THE great Leigh Matthews was tired. He had coached the club for 10 years and, while he had delivered the holy grail, the team had flatlined over the past few years.

One by one, the premiership heroes were shuffling off into retirement — some paying a physical price for the warrior culture Matthews had instilled. Only a small core of battered stalwarts remained.

Matthews no longer exercised as much authority. His methods were more apt to be questioned, even by his players. He was contracted for another year, but this was irrelevant, as he knew.

The club had known that a decade was a long time to coach any club, no matter the achievements. So it devised a succession plan.

Only one candidate came to mind. Only one was interviewed. He had stood on the dais with Matthews and raised the premiership cup aloft. He was a man who had universal respect.

He was tough and, like Leigh, a leader of men. He would play injured and never flinched in a contest. He embodied what the club was all about. He had integrity.

It did not bother the club that he had not served a proper apprenticeship. Or that he would be coaching teammates. Or that it did not know if he could really coach.

But Tony Shaw failed.

Voss's appointment has remarkable parallels with that of the coach who succeeded Matthews at Collingwood, right down to the presence of Leigh's long-serving lieutenant, Graeme Allan, who outlived Lethal that time, too.

The most striking similarity between Voss and Shaw was the inevitability and speed of the succession, the fact that the club did not bother to thoroughly investigate all its options. "The funeral baked meats did coldly furnish forth the marriage table," said Hamlet of his mother's wedding immediately after his dad's passing.
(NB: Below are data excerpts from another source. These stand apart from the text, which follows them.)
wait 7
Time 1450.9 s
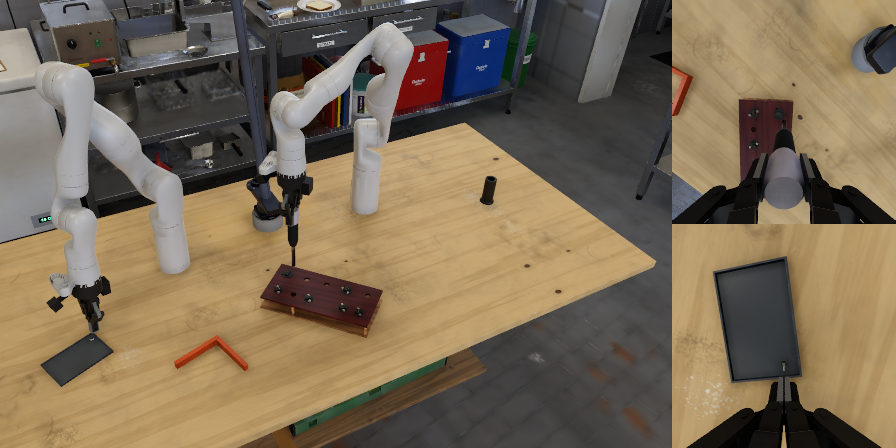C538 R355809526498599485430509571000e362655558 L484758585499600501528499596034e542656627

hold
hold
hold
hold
The Lions might have used the same tea bags for the Voss coronation and the Matthews abdication — a span of 27 hours is surely a record.

To be fair, the differences between the first and second Matthews successions also must be acknowledged.

Voss inherits a stronger list — which isn't saying much — and a more cohesive club than the factional rabble that was Collingwood, circa 1995.

And whereas Shaw was a candidate only for the Collingwood job (he had been offered an assistant's job at Carlton), Voss was offered the Carlton senior job, the Gold Coast position and arguably would have been given the Essendon coaching position, had he chosen to pursue it.

That powerful Victorian clubs were willing to punt on Voss 12 months ago insulates the Lions from the criticism for hiring an L-plate coach.

Ideally, Voss would have taken over at the end of 2009 or 2010, after working under John Worsfold and observing another club at close quarters.

Matthews' resignation meant each party was forced to take the plunge prematurely. The Lions had only one chance to grab Voss; he had just this one opportunity to coach them. The planets might never align again — ask Kevin Sheedy and Richmond.

Brisbane's willingness to appoint an inexperienced coach is more defensible, actually, than a Victorian club's, given the unique challenges that the northern frontier teams face in non-football states.

In Queensland, the public knows little of many AFL figures. Voss is one of few the punters could identify in a line-up of past and present Lions (Akermanis probably the other). To many, his is still the name they associate with the club, and he has the advantage of being local.

West Coast had flirted with appointing Neil Craig back in 2001 before opting for Worsfold. There was a sense that the barricades would have been stormed had the premiership captain not been given his birthright.

More dramatically, Paul Roos was appointed after an unforseen display of people power sunk the plan to give Terry Wallace the Sydney job.

With that in mind, one can envisage that the Gabba would have been burning if a triple premiership captain, newsreader and genuine local, had been passed over for a more credentialled, experienced man. The Lions, then, had no choice. Voss was a Shaw thing.